Renovation spending faced challenges last year but was able to increase over the course of 2019 and is expected to increase further in 2021. This emerges from a report released Thursday by Harvard University's Joint Center for Housing Studies.
Spending on the maintenance or improvement of condominiums or rentals increased 3.5% to an estimated $ 419 billion in 2020, up from $ 406 billion in 2019; and this year it is projected to grow by at least another 3.3% to $ 433 billion, according to the centre's multi-source analysis.
That growth could be attractive to a mortgage industry that needs to find new sources of credit as refinancing rates and maturities dwindle, said Jim Bopp, vice president, Planet Home Lending.
"The industry is working to bring this product back," he said.
Although some established lenders pulled out of remodeling and home finance over the past year due to the early risks and constraints of the pandemic, many have since returned to the market.

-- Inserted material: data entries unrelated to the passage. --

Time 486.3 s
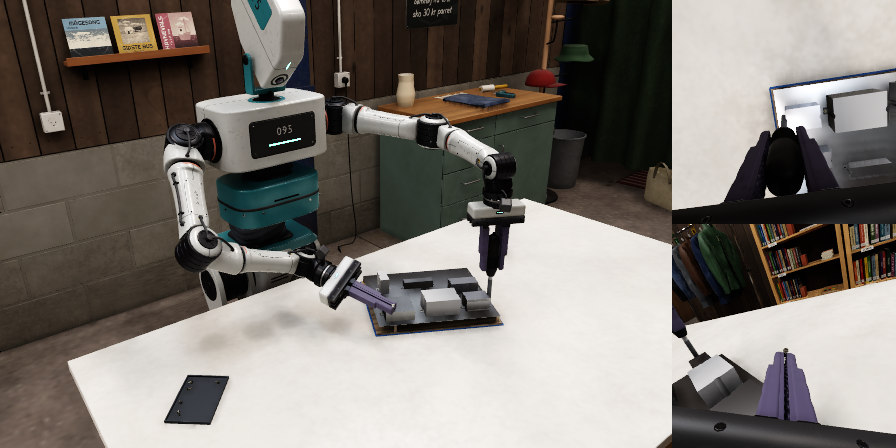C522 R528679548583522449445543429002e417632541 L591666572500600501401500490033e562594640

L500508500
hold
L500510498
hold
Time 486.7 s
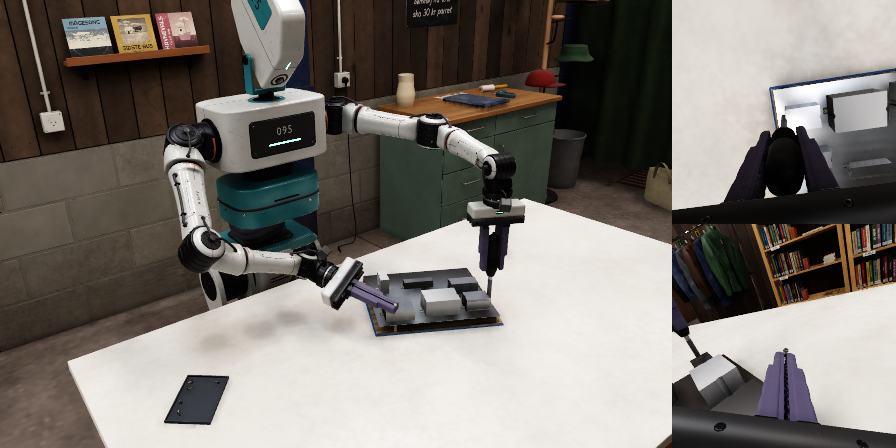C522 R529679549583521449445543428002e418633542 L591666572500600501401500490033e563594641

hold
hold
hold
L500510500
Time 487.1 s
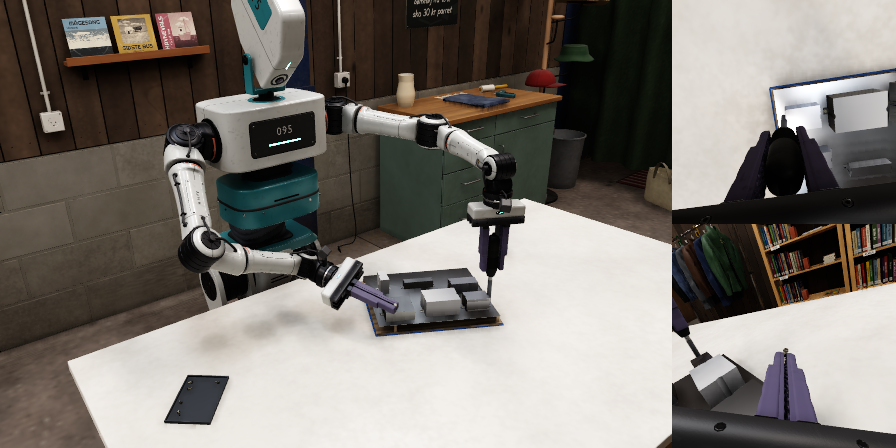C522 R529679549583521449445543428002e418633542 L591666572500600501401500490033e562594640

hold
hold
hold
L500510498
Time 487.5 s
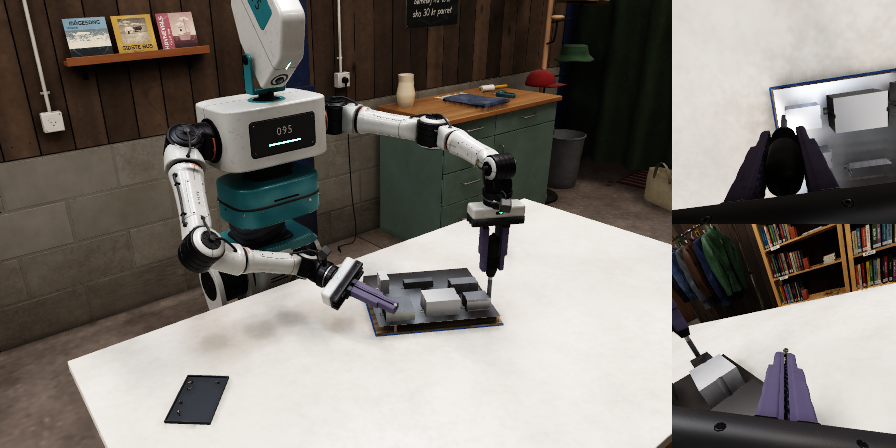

Bopp is bullish on the outlook for this year as borrowers' demand for finance to repair their own homes or buy fixer uppers could accelerate as vaccines roll out and consumers with the shortage of items for sale Houses in good condition are faced.
Currently, projections for spending growth to date in 2021 may not be quite as high as 2020, as the impact of the coronavirus has limited the number of borrowers in lower-income tiers that are eligible or interested in renovation funding .
As of the end of 2020, more than 22% of those in the under $ 25,000 income bracket and 16% of those making $ 25,000 to $ 50,000 a year were behind on standard mortgage payments.
However, with the introduction of vaccines and the recovery of the economy, these barriers could be removed.